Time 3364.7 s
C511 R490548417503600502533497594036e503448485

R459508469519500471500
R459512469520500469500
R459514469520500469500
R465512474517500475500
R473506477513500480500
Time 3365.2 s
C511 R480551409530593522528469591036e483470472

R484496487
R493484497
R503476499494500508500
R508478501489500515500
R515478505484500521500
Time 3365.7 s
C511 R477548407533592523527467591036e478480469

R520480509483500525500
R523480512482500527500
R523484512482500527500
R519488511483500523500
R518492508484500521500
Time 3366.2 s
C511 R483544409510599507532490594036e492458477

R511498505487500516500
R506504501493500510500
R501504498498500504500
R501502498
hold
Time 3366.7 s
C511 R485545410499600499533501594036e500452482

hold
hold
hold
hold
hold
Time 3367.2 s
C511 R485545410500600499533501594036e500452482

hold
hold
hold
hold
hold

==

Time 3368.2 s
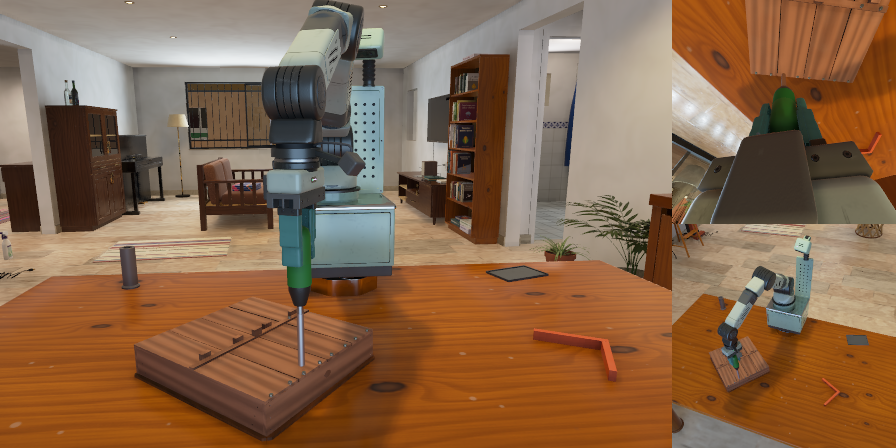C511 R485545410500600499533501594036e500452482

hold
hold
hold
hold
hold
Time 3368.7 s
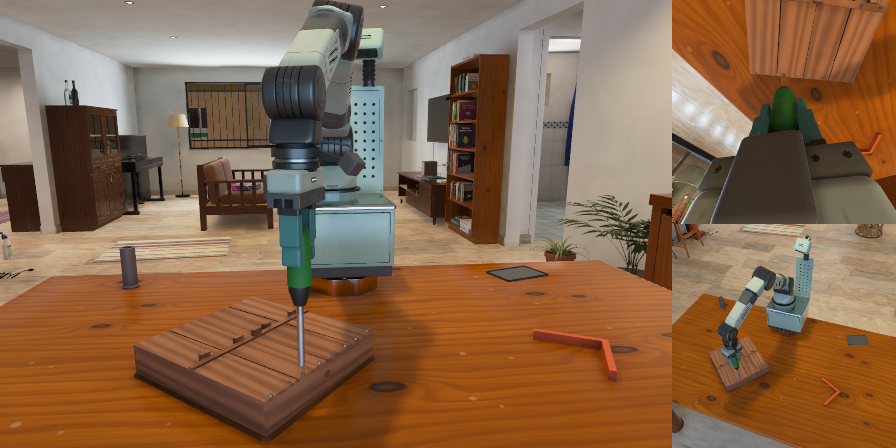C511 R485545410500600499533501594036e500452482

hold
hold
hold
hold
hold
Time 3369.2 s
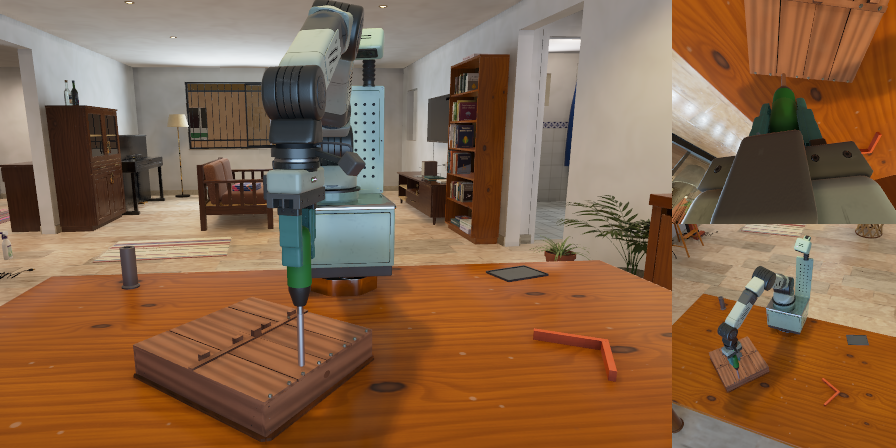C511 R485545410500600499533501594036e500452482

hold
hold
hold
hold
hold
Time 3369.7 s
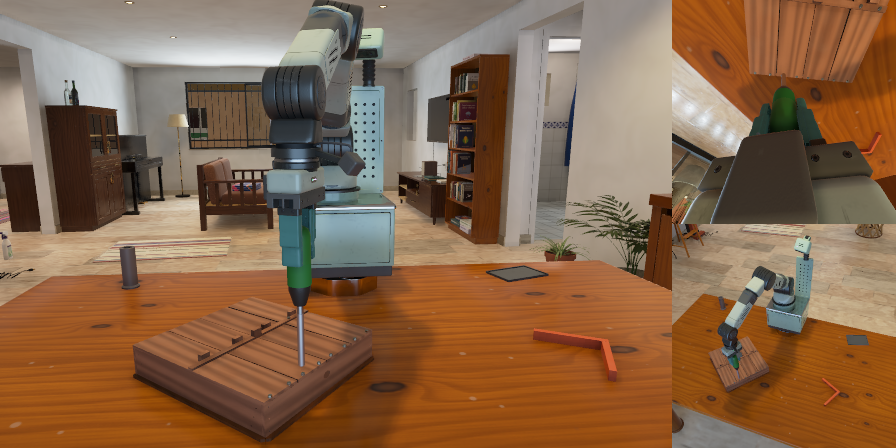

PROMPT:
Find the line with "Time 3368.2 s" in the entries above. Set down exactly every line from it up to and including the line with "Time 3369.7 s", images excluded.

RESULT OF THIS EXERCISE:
Time 3368.2 s
C511 R485545410500600499533501594036e500452482

hold
hold
hold
hold
hold
Time 3368.7 s
C511 R485545410500600499533501594036e500452482

hold
hold
hold
hold
hold
Time 3369.2 s
C511 R485545410500600499533501594036e500452482

hold
hold
hold
hold
hold
Time 3369.7 s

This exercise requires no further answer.